Я тяжело вздохнул. Не люблю говорить о войне. Нет, мне, конечно, приходилось говорить о ней каждый день. Иногда я и слова за сутки не произносил ни о чем другом. Но речь, в основном, шла о тактике, о вещах крайне приземленных и близких к телу — о том, как захватить вон тот пригорок, за каким камнем лучше разместить огневую точку, где заминировать дорогу, не ждет ли нас засада в каком-то ущелье. Когда же люди начинали рассуждать о войне в глобальной перспективе — я предпочитал не участвовать в этом.
Но все же я решил ответить Орфену. Парень нравился мне. В нем было много простых человеческих эмоций — большая редкость для тех, кто прошел Грей-Айленд. Если кто-то из нас и способен будет вернуться к нормальной жизни, дождавшись окончания контракта, то я бы поставил на него.

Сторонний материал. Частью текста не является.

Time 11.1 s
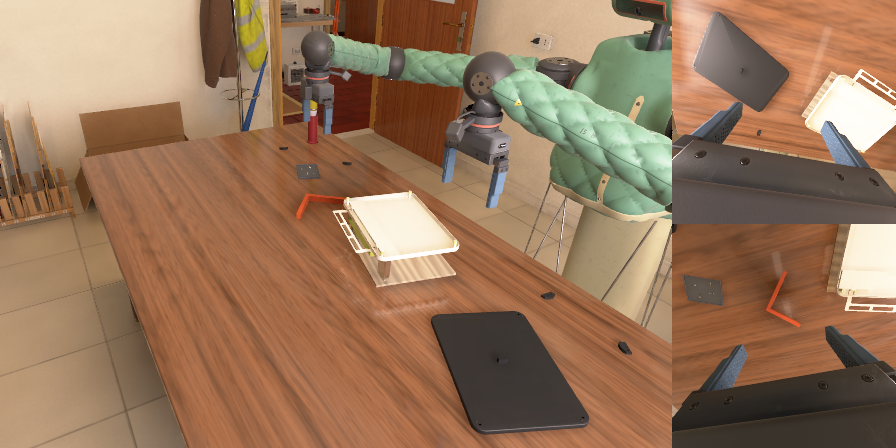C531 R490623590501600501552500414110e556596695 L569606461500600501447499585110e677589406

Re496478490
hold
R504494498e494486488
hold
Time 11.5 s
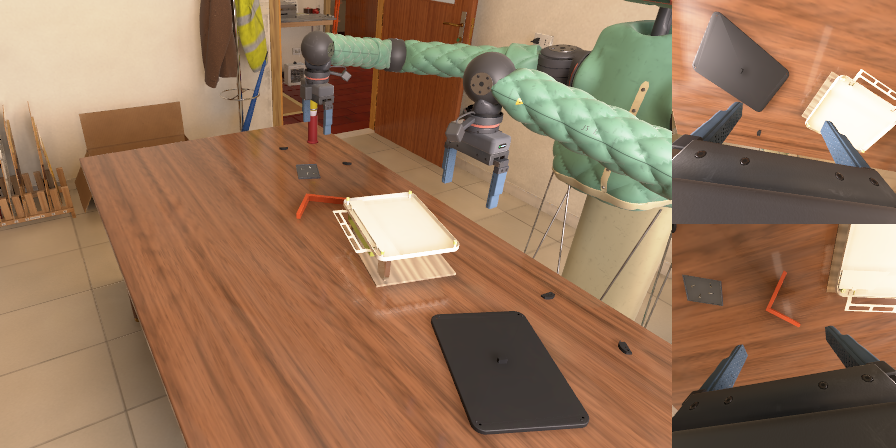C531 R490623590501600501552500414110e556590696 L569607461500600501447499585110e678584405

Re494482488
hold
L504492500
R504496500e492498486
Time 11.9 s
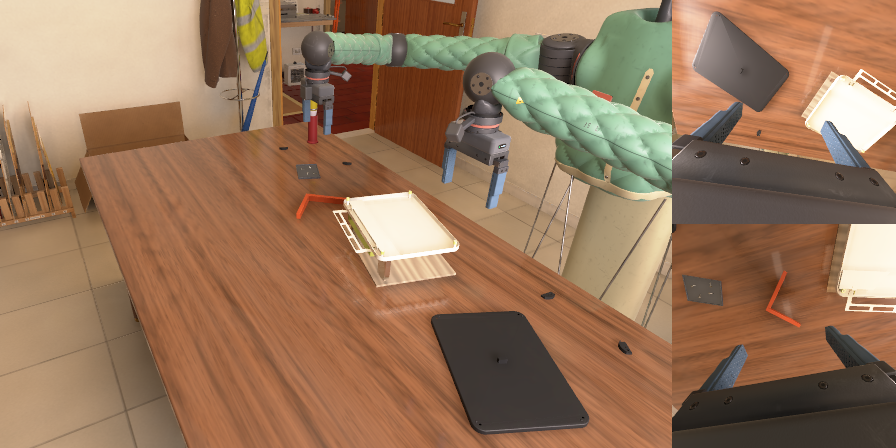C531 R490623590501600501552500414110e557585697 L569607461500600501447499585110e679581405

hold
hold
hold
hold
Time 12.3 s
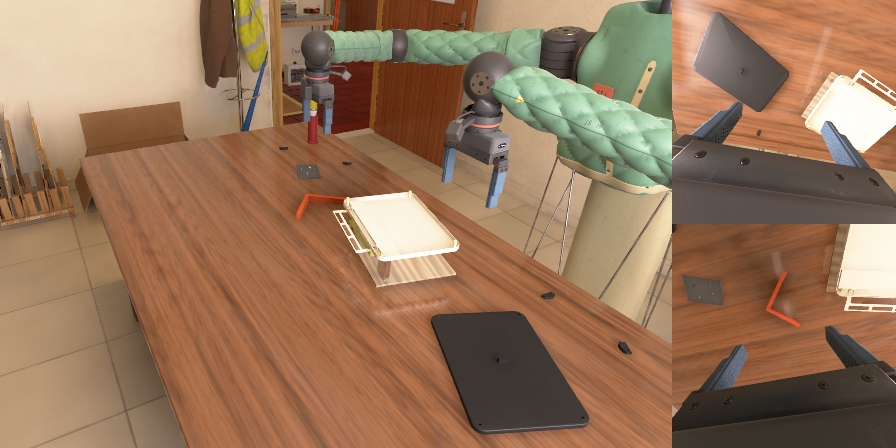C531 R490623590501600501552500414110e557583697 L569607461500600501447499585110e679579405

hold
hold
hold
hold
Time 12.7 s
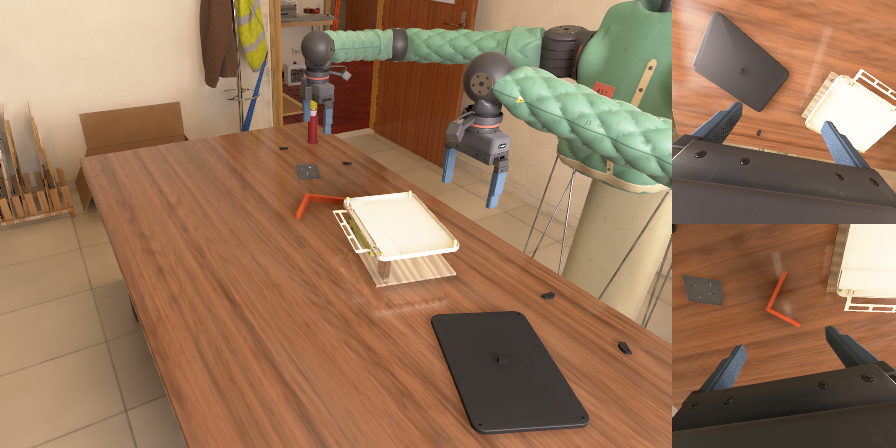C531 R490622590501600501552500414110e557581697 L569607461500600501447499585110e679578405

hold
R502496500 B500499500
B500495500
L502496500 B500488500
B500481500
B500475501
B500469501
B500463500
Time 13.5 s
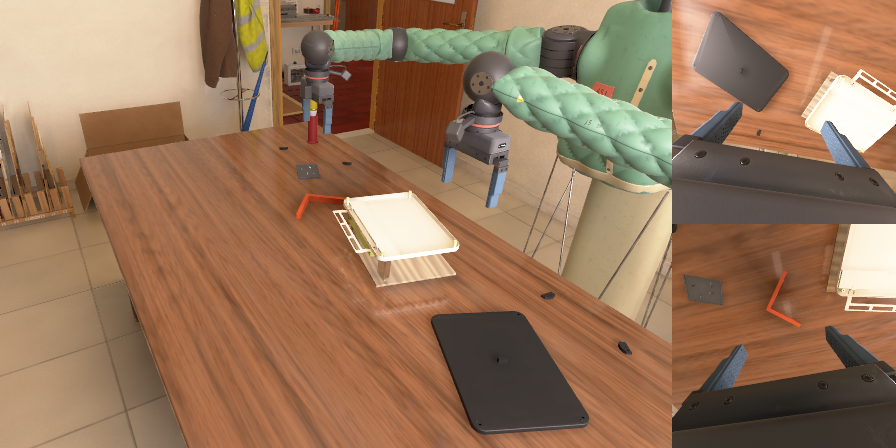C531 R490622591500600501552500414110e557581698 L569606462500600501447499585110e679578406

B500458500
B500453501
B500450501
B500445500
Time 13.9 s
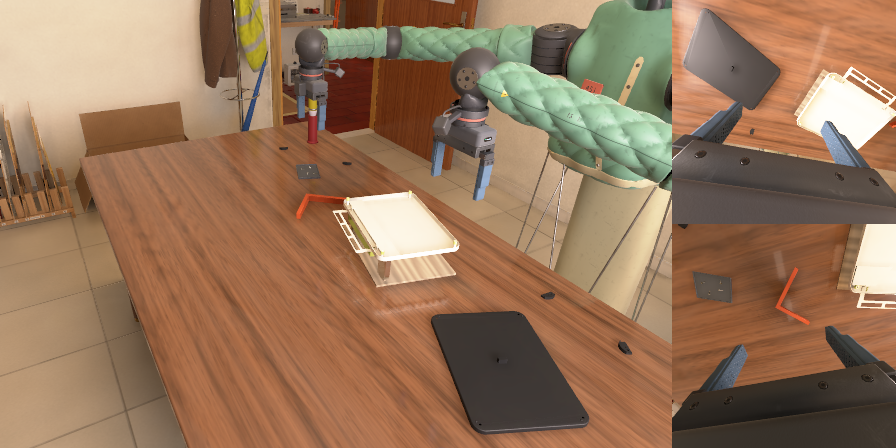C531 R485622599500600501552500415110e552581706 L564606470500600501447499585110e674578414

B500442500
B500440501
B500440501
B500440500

— Я мало смыслю в политике и стратегии. Но, как по мне, исход войны предрешен с начала прошлого года, когда мы освободили Киншасу. С тех пор коммунисты только и делали, что сдавали позиции, а их попытки контратаковать были неудачными. Готов поспорить, что партийная верхушка, которая сидит в Новом Тяньцзине, давно готова сдать эту гору, чтобы закончить войну и спасти свою умирающую экономику.
Отхлебнув чая и помрачнев, я продолжил:
— Но сумасшедшие русские, засевшие в своих пещерах, скорее подохнут, чем сдадутся.

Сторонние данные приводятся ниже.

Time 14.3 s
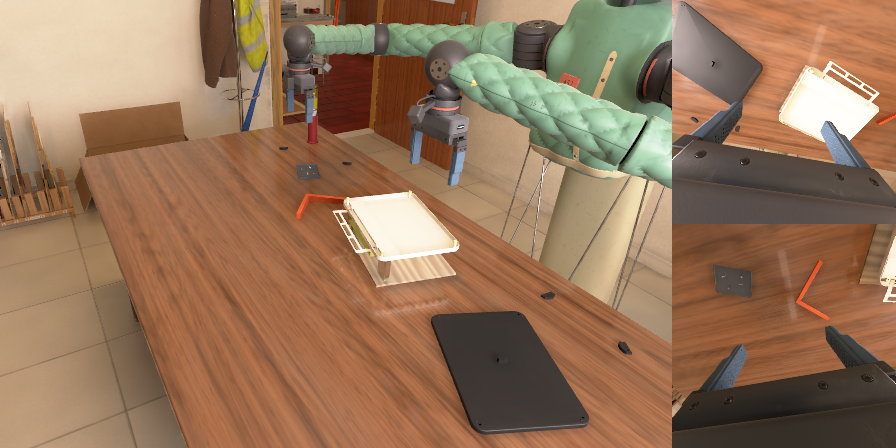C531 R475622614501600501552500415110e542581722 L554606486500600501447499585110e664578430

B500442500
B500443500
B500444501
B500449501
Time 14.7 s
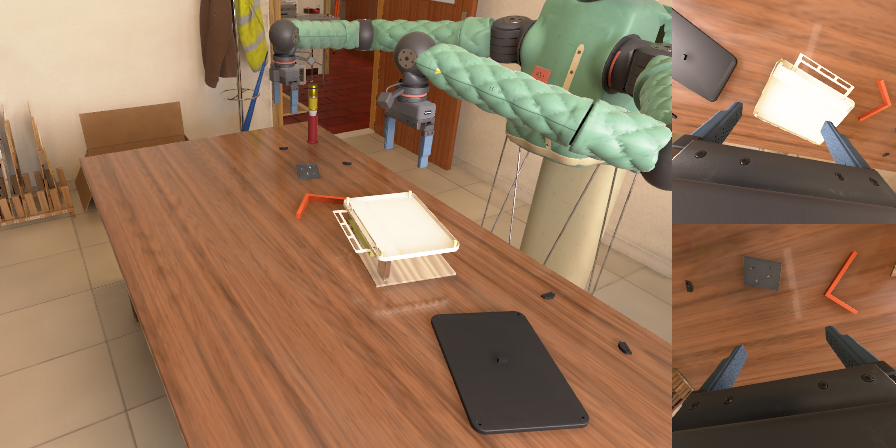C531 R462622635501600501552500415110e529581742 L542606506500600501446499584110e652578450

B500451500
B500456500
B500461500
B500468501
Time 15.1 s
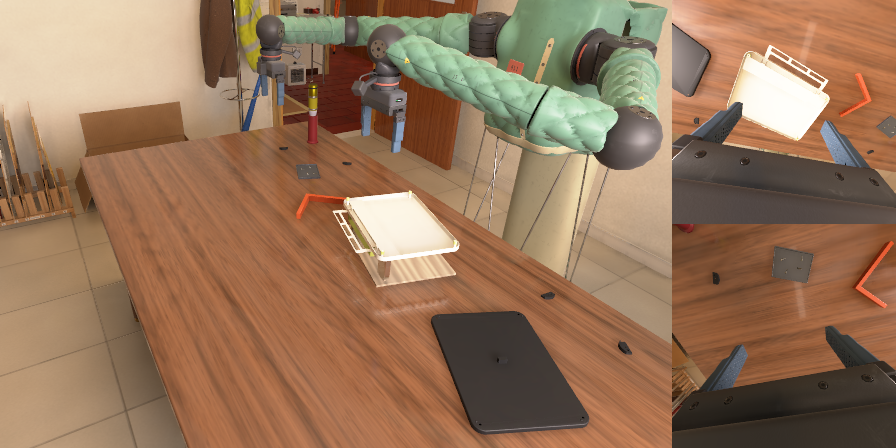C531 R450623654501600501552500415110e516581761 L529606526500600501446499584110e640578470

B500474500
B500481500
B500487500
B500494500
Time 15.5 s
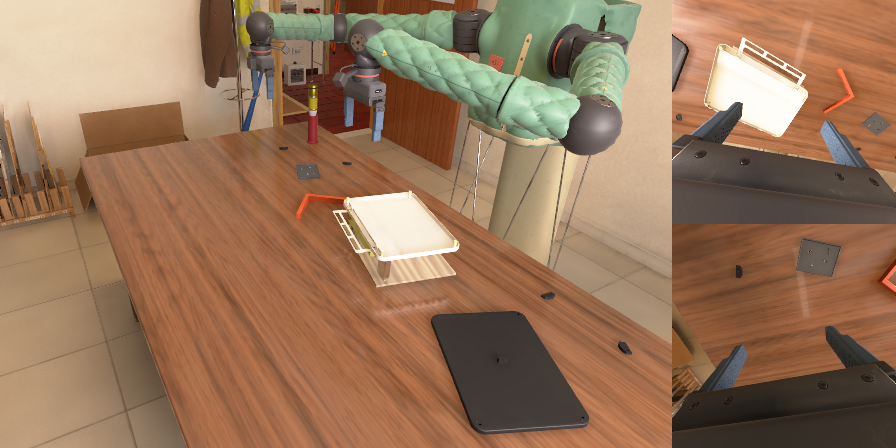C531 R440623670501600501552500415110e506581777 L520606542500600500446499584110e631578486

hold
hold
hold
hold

— Разве руководство не может приказать им сложить оружие?
— Не знаю. Я бы на это не рассчитывал. Не удивлюсь, если нам придется сидеть тут еще добрый год, перерезав им каналы снабжения, пока они не изведутся от голода или китайцы не уговорят их сдаться.
Промолчав немного, я нехотя добавил:
— Либо же наше командование решит закончить кампанию быстро и эффектно. И тогда никому из нас не позавидуешь.
— Вы считаете, мы не в состоянии взять эту гору штурмом, сэр?
При одной мысли об этой невообразимой операции, различные сценарии которой мне приходилось выслушивать и обсуждать на протяжении последних месяцев, у меня сжались зубы. Орфен вряд ли представлял себе, о чем он вообще спрашивал.
— Может, и в состоянии. За это придется заплатить десятками тысяч жизней наших солдат. Не говоря о гражданских! — раздраженно проворчал я, и, обуздав эмоции, продолжил: — При такой операции этого не избежать. Превосходство в воздухе почти ничего нам не даст. Десантники будут погибать на подлетах. Пехотинцы будут погибать на склонах. Затем они все вместе будут погибать в бесконечных пещерах и тоннелях, натыкаясь на мины, засады и ловушки, прорываясь через баррикады, зачищая сектора один за другим.
— Звучит очень жестко, сэр, — произнес Орфен, за чьими плечами были всего пять месяцев на фронте.